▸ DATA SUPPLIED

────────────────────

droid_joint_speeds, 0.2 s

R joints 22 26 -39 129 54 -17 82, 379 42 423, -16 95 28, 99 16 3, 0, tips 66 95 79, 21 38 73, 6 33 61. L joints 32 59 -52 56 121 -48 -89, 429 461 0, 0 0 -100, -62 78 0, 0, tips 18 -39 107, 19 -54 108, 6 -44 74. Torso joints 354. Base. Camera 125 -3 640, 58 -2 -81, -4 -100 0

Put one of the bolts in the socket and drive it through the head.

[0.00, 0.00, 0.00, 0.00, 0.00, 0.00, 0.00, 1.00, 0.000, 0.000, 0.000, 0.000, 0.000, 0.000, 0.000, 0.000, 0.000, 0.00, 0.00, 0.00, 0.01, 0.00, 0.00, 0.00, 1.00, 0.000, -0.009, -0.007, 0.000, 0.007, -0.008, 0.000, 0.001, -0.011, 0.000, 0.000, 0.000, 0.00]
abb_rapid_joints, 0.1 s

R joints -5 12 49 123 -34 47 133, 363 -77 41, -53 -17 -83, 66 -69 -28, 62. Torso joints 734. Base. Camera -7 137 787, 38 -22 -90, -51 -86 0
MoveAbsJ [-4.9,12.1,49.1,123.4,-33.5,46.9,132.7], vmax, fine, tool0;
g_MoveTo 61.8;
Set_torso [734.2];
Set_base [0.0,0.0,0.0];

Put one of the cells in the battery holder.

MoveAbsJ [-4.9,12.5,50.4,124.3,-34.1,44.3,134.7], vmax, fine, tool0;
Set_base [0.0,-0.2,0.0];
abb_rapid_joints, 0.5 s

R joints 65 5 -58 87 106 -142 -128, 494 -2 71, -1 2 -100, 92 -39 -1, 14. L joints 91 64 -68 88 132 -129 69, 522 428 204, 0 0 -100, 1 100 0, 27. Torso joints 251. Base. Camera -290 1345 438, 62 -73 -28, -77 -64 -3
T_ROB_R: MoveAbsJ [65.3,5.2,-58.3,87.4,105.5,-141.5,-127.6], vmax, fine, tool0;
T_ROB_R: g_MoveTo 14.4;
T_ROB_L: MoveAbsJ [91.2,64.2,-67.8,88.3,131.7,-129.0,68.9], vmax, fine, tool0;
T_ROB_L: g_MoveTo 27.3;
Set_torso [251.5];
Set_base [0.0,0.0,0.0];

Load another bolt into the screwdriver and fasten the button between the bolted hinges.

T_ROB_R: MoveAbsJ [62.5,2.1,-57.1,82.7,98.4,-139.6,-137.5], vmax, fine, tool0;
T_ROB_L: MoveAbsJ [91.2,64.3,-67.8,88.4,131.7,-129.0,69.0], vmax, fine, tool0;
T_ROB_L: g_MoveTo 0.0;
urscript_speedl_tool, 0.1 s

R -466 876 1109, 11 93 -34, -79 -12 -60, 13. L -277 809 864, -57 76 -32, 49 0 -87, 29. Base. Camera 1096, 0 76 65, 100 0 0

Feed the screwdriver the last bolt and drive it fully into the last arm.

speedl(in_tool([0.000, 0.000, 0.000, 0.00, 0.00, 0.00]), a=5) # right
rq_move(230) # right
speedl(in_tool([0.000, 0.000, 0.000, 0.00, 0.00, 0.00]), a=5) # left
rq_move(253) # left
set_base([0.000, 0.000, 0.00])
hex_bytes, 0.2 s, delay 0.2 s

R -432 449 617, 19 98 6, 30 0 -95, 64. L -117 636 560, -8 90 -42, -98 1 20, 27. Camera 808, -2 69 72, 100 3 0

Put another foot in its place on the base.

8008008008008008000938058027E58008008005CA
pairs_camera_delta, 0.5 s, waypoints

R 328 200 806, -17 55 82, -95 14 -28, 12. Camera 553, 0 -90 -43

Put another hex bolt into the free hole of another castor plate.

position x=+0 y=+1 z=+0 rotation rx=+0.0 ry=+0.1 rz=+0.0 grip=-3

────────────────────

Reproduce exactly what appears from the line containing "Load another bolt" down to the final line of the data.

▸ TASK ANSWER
Load another bolt into the screwdriver and fasten the button between the bolted hinges.

T_ROB_R: MoveAbsJ [62.5,2.1,-57.1,82.7,98.4,-139.6,-137.5], vmax, fine, tool0;
T_ROB_L: MoveAbsJ [91.2,64.3,-67.8,88.4,131.7,-129.0,69.0], vmax, fine, tool0;
T_ROB_L: g_MoveTo 0.0;
urscript_speedl_tool, 0.1 s

R -466 876 1109, 11 93 -34, -79 -12 -60, 13. L -277 809 864, -57 76 -32, 49 0 -87, 29. Base. Camera 1096, 0 76 65, 100 0 0

Feed the screwdriver the last bolt and drive it fully into the last arm.

speedl(in_tool([0.000, 0.000, 0.000, 0.00, 0.00, 0.00]), a=5) # right
rq_move(230) # right
speedl(in_tool([0.000, 0.000, 0.000, 0.00, 0.00, 0.00]), a=5) # left
rq_move(253) # left
set_base([0.000, 0.000, 0.00])
hex_bytes, 0.2 s, delay 0.2 s

R -432 449 617, 19 98 6, 30 0 -95, 64. L -117 636 560, -8 90 -42, -98 1 20, 27. Camera 808, -2 69 72, 100 3 0

Put another foot in its place on the base.

8008008008008008000938058027E58008008005CA
pairs_camera_delta, 0.5 s, waypoints

R 328 200 806, -17 55 82, -95 14 -28, 12. Camera 553, 0 -90 -43

Put another hex bolt into the free hole of another castor plate.

position x=+0 y=+1 z=+0 rotation rx=+0.0 ry=+0.1 rz=+0.0 grip=-3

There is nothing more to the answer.